For the past four years, I’ve been teaching poetry as part of my social justice as creativity unit in Composition II. I’ve taught several different poets–including favorites Katie Ford, Marvin Bell, and Yusef Komunyakaa–but have also been turning to novels in verse as a means of making the poetry more approachable to young adult students. I taught an excerpt from Jacqueline Woodson’s Brown Girl Dreaming (and I will read the whole thing this CBR, for sure), Kwame Alexander’s The Crossover, and Thanhha Lai’s Inside Out and Back Again this last school year. My friend F recommended Dust of Eden to me, so I was eager to give this novel a spin, especially since it focuses on internment during World War II.

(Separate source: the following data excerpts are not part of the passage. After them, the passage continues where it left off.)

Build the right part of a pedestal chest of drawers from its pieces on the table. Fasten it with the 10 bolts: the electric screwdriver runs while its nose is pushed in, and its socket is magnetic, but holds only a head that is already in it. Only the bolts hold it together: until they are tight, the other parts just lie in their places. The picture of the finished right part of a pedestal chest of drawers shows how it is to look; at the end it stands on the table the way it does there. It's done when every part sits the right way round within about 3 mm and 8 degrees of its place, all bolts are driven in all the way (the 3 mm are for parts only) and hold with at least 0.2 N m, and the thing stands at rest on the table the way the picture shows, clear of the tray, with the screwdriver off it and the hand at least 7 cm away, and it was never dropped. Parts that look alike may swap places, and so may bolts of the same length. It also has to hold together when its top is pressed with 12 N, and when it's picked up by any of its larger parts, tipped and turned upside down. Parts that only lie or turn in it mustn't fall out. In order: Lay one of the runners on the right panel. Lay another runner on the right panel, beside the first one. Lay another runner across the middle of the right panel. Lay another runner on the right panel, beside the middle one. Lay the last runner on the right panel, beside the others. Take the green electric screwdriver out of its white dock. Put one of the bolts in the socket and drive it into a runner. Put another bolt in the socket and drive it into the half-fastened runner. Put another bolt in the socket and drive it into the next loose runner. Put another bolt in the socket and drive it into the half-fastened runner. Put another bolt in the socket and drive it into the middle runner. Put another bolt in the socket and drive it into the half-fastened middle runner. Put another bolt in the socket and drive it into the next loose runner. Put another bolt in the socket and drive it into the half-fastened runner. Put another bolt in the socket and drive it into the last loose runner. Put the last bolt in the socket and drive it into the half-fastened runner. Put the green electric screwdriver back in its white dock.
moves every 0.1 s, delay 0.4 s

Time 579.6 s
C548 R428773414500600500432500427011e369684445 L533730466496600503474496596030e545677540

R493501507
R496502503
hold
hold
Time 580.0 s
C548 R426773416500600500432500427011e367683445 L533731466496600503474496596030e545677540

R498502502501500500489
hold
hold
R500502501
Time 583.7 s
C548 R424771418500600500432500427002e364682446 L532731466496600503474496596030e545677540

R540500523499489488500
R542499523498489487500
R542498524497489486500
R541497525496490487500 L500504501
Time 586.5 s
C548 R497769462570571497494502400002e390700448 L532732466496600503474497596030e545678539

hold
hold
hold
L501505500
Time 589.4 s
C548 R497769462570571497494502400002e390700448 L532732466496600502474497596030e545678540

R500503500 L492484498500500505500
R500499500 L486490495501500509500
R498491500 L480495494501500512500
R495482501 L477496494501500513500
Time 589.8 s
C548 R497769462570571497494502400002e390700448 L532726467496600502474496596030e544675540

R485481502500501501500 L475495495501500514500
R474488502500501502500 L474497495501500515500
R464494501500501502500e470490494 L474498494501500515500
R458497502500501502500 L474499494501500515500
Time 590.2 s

Like so many verse novels for young adults, Mariko Nagai uses concise words, phrases that evoke a scene, description or dialogue, and deliberately broken lines in order to convey a novelistic effect in Dust of Eden. The narrator is Mina Tagawa, a middle-school-aged Japanese-American girl, who loves her family, choir, her best friend Jamie, and her cat Basho. She considers herself to be of two worlds, but when the United States enters World War II, she is suddenly and forcefully placed into a new world: that of Foreign Other. She is repeatedly called terrible names, her father is threatened and taken away “for questioning,” and her family is eventually forced to “evacuate” to an internment camp in Montana, a far cry from their beautiful Seattle home. Mina struggles to keep her spirits up as her family is broken and fractured time and again, just as she struggles to reconcile the two parts of her identity.
This book is sad and wonderful all at once. Nagai uses simple words that carry huge implications. Mina’s voice is powerful and winsome at once–I wanted to hug her and be her friend. I had read Yoshiko Uchida’s The Invisible Thread last year, which was an incredible first-person account of internment, but this was an excellent glimpse, as well. Nagai does not shy away from the horrible indignities that Japanese-American citizens suffered, but she also complexifies the issue when discussing why some of these people still consider themselves to be American. Because they are.
I am so glad I read this book, and so glad it rounded out my Double Cannonball. On to the triple header!